Natale D A, Shankavaram U T, Galperin M Y, Wolf Y I, Aravind L, Koonin E V
National Center for Biotechnology Information, National Library of Medicine, National Institutes of Health, Rockville Pike, Bethesda, MD 20894, USA.
Genome Biol. 2000;1(5):RESEARCH0009. doi: 10.1186/gb-2000-1-5-research0009. Epub 2000 Nov 6.
Standard archival sequence databases have not been designed as tools for genome annotation and are far from being optimal for this purpose. We used the database of Clusters of Orthologous Groups of proteins (COGs) to reannotate the genomes of two archaea, Aeropyrum pernix, the first member of the Crenarchaea to be sequenced, and Pyrococcus abyssi.

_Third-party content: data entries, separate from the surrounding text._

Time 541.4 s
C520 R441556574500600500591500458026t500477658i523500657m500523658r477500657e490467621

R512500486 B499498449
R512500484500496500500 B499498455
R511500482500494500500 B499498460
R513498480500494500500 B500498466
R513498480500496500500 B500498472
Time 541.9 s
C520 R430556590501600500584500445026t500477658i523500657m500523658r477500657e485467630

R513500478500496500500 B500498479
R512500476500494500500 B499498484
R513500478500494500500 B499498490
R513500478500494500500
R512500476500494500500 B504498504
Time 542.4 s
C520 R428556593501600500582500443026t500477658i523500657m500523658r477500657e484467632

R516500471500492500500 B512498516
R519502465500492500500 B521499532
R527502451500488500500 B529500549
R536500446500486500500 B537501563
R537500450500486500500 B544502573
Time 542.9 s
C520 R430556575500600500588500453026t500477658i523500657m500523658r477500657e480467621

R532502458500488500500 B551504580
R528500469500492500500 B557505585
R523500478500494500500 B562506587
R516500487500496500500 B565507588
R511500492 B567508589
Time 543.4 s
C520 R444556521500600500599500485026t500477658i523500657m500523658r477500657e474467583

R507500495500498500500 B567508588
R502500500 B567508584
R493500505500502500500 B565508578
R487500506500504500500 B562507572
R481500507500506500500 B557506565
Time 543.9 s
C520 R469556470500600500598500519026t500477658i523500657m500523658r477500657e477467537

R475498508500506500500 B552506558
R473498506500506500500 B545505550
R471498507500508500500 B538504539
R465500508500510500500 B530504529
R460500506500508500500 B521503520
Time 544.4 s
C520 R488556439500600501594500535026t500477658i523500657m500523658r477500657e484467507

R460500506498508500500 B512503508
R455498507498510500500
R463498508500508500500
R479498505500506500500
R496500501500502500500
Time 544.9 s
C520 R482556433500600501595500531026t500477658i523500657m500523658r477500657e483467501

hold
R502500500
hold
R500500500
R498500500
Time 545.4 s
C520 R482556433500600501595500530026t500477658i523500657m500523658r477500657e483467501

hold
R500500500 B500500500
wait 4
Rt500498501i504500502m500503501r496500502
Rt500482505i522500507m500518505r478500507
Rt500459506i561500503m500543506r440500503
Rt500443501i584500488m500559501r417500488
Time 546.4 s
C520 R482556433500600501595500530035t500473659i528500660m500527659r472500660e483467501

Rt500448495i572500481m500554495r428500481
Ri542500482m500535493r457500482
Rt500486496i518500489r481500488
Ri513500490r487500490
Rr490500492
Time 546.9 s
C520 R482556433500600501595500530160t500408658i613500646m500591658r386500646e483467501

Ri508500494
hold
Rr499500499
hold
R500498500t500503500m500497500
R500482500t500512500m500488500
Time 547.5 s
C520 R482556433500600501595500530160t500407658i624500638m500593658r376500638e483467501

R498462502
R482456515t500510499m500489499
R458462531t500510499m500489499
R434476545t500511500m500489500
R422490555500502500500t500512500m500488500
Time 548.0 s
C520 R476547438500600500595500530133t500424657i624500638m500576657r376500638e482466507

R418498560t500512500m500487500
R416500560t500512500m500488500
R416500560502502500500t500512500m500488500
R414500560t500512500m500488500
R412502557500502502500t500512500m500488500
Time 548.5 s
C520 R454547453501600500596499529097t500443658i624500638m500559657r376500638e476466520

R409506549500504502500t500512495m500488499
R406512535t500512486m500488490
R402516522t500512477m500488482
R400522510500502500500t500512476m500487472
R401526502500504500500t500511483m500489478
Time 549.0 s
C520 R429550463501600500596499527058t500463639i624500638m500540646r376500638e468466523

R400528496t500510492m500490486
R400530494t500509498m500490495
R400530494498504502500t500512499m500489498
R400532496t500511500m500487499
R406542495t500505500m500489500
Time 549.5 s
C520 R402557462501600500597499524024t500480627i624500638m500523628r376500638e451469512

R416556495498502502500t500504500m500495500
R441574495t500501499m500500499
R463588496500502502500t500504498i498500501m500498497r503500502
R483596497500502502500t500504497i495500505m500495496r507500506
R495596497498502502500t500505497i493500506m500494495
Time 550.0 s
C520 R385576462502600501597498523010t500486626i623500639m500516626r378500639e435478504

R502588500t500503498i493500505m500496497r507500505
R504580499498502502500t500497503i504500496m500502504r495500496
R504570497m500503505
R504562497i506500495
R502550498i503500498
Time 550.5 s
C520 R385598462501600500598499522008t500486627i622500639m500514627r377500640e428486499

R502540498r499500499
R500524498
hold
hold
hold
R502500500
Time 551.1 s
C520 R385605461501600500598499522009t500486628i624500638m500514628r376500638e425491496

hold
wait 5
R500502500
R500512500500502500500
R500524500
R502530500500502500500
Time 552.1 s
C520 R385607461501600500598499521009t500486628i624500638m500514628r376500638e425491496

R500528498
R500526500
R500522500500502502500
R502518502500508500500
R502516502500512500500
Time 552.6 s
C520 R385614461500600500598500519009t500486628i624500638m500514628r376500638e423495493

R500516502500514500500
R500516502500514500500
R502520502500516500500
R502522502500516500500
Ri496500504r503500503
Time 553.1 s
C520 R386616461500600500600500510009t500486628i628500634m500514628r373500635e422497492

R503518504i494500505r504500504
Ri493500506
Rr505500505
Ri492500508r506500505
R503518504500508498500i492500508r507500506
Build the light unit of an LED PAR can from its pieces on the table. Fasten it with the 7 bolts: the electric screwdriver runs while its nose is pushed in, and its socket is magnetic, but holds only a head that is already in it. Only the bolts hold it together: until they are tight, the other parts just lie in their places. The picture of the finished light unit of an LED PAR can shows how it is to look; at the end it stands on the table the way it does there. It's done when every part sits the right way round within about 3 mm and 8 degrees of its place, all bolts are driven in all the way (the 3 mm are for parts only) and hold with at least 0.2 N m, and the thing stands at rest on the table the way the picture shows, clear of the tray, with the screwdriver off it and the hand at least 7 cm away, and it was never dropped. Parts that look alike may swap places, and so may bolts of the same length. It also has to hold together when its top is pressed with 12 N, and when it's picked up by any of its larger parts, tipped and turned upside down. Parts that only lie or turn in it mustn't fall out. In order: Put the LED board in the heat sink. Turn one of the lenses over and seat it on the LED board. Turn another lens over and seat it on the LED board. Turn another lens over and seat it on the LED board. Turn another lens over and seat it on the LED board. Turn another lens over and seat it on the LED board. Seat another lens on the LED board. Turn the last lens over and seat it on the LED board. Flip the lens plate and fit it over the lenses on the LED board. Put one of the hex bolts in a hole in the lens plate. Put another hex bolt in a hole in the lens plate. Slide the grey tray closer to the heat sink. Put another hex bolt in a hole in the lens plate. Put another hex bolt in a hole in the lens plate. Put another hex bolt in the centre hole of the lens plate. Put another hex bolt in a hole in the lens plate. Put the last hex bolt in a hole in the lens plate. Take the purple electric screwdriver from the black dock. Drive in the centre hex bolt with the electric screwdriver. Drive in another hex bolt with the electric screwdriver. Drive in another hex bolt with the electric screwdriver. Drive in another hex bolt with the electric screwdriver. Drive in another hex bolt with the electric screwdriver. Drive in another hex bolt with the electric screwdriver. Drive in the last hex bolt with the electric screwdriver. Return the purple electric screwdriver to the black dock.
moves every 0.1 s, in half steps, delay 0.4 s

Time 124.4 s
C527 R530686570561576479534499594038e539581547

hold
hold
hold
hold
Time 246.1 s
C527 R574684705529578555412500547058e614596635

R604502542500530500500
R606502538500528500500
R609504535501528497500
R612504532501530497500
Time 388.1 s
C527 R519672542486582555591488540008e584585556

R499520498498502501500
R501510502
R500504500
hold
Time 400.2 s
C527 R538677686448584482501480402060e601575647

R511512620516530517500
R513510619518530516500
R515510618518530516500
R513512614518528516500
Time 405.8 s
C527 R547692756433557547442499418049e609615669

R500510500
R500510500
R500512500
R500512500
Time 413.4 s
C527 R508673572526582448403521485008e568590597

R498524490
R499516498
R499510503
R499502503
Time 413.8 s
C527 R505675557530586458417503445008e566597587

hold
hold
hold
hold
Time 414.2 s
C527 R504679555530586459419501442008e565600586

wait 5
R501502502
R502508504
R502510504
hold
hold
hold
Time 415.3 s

A. pernix and P. abyssi proteins were assigned to COGs using the COGNITOR program; the results were verified on a case-by-case basis and augmented by additional database searches using the PSI-BLAST and TBLASTN programs. Functions were predicted for over 300 proteins from A. pernix, which could not be assigned a function using conventional methods with a conservative sequence similarity threshold, an approximately 50% increase compared to the original annotation. A. pernix shares most of the conserved core of proteins that were previously identified in the Euryarchaeota. Cluster analysis or distance matrix tree construction based on the co-occurrence of genomes in COGs showed that A. pernix forms a distinct group within the archaea, although grouping with the two species of Pyrococci, indicative of similar repertoires of conserved genes, was observed. No indication of a specific relationship between Crenarchaeota and eukaryotes was obtained in these analyses. Several proteins that are conserved in Euryarchaeota and most bacteria are unexpectedly missing in A. pernix, including the entire set of de novo purine biosynthesis enzymes, the GTPase FtsZ (a key component of the bacterial and euryarchaeal cell-division machinery), and the tRNA-specific pseudouridine synthase, previously considered universal. A. pernix is represented in 48 COGs that do not contain any euryarchaeal members. Many of these proteins are TCA cycle and electron transport chain enzymes, reflecting the aerobic lifestyle of A. pernix.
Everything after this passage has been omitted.